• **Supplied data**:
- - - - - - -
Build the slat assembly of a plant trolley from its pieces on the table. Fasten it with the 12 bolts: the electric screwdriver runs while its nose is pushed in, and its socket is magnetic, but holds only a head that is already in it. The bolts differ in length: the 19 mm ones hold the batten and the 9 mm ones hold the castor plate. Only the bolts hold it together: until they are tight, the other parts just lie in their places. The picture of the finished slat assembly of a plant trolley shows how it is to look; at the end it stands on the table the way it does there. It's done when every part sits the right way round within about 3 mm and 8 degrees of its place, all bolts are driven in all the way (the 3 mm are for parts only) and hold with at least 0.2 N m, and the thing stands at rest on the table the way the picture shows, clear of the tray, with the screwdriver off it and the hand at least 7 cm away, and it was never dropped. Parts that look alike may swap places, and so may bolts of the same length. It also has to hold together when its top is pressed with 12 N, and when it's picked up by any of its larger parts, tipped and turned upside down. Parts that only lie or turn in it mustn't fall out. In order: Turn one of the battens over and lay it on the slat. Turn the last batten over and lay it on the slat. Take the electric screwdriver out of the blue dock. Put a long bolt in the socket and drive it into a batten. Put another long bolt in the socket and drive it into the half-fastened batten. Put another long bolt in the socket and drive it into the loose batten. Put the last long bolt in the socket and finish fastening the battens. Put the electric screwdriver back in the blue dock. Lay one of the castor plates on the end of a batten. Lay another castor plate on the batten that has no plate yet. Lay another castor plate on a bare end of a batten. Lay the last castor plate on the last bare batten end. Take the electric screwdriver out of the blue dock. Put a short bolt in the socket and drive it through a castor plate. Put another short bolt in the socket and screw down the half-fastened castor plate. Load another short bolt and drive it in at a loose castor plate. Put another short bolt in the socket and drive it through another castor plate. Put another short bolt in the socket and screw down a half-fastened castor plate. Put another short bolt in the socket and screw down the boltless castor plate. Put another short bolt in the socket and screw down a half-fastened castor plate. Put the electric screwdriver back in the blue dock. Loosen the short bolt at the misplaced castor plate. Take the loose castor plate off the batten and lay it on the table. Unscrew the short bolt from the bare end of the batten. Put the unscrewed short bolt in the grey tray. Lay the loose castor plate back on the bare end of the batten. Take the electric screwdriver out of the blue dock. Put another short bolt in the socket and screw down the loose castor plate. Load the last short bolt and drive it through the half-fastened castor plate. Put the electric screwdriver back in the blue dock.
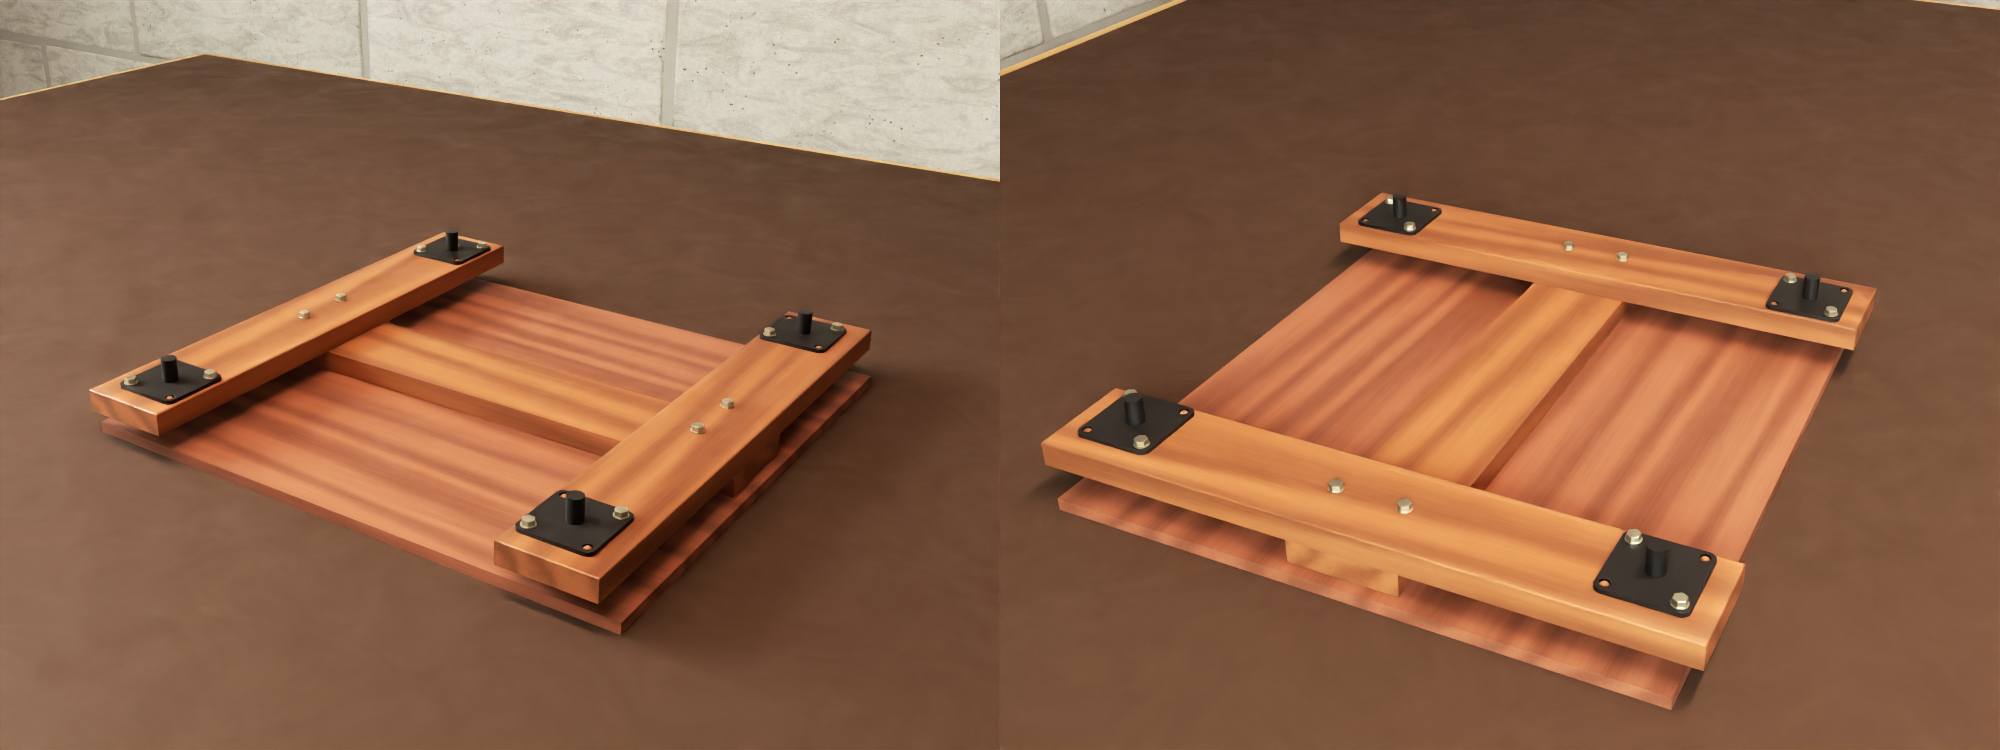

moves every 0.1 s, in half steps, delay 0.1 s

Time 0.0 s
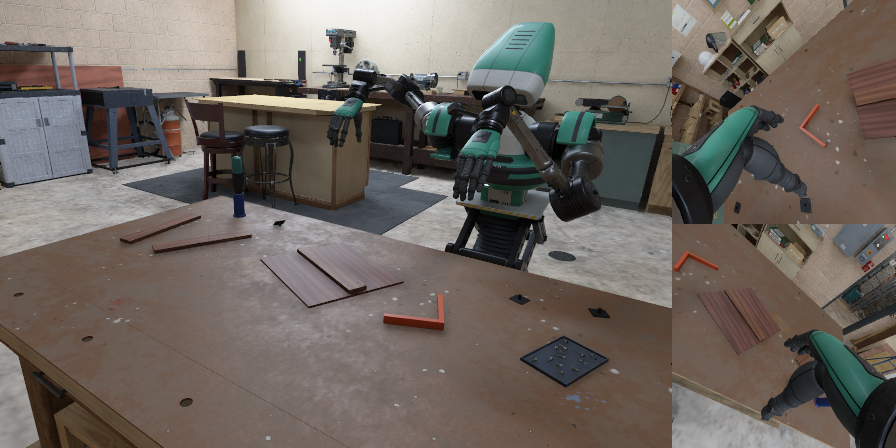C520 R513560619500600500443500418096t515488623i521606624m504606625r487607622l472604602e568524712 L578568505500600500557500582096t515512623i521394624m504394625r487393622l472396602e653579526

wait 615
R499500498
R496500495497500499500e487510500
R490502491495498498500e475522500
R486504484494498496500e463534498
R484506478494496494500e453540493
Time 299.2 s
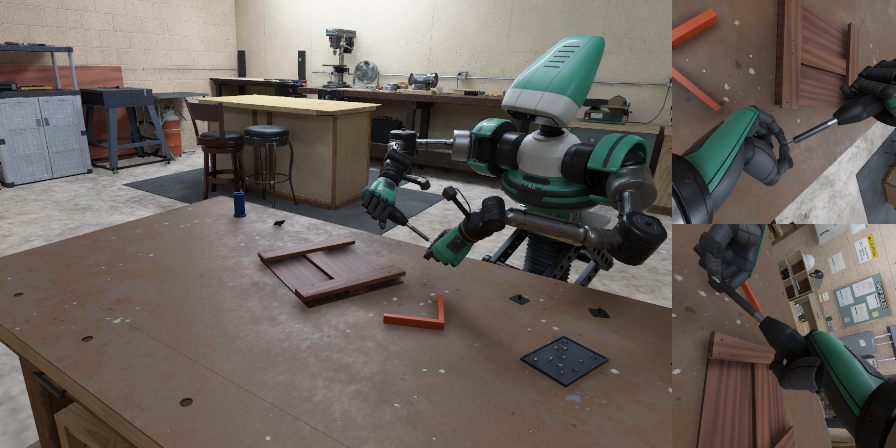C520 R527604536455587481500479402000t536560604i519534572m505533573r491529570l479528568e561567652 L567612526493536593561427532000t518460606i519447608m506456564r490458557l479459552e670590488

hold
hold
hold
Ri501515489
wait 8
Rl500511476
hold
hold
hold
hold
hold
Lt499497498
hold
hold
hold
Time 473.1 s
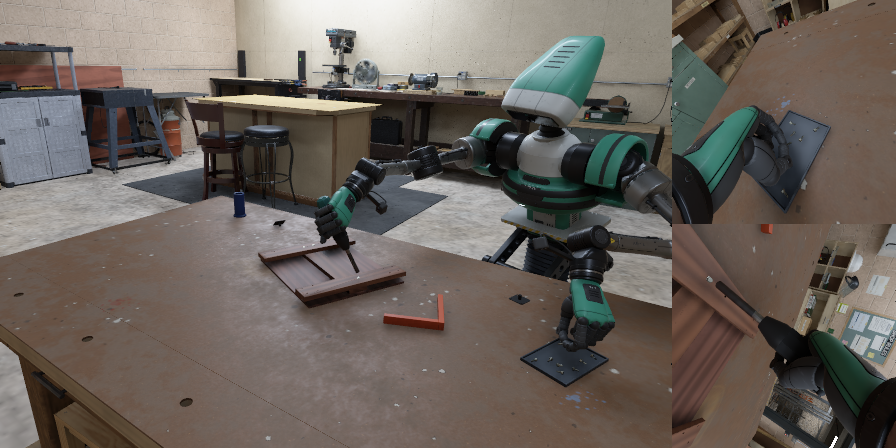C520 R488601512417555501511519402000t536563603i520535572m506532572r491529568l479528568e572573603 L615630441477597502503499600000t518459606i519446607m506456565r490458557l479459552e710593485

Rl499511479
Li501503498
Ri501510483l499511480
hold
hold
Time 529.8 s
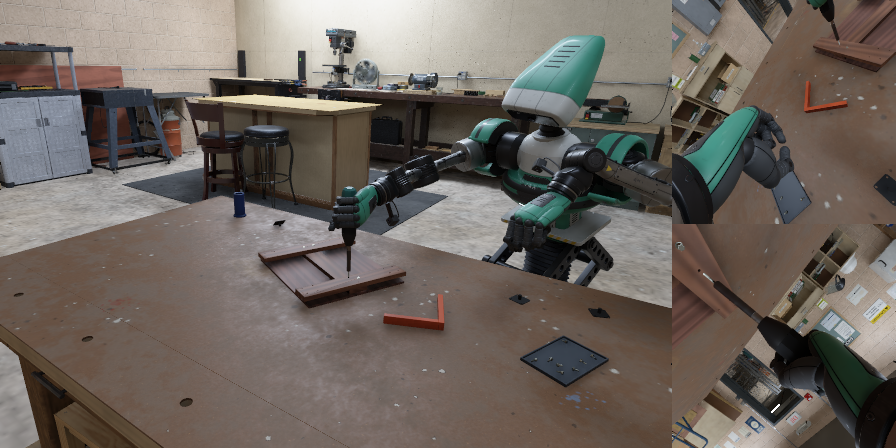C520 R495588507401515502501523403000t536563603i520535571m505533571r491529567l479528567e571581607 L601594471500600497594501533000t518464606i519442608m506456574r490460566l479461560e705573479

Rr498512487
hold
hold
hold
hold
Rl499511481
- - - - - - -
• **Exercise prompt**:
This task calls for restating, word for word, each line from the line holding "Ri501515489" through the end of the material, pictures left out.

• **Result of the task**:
Ri501515489
wait 8
Rl500511476
hold
hold
hold
hold
hold
Lt499497498
hold
hold
hold
Time 473.1 s
C520 R488601512417555501511519402000t536563603i520535572m506532572r491529568l479528568e572573603 L615630441477597502503499600000t518459606i519446607m506456565r490458557l479459552e710593485

Rl499511479
Li501503498
Ri501510483l499511480
hold
hold
Time 529.8 s
C520 R495588507401515502501523403000t536563603i520535571m505533571r491529567l479528567e571581607 L601594471500600497594501533000t518464606i519442608m506456574r490460566l479461560e705573479

Rr498512487
hold
hold
hold
hold
Rl499511481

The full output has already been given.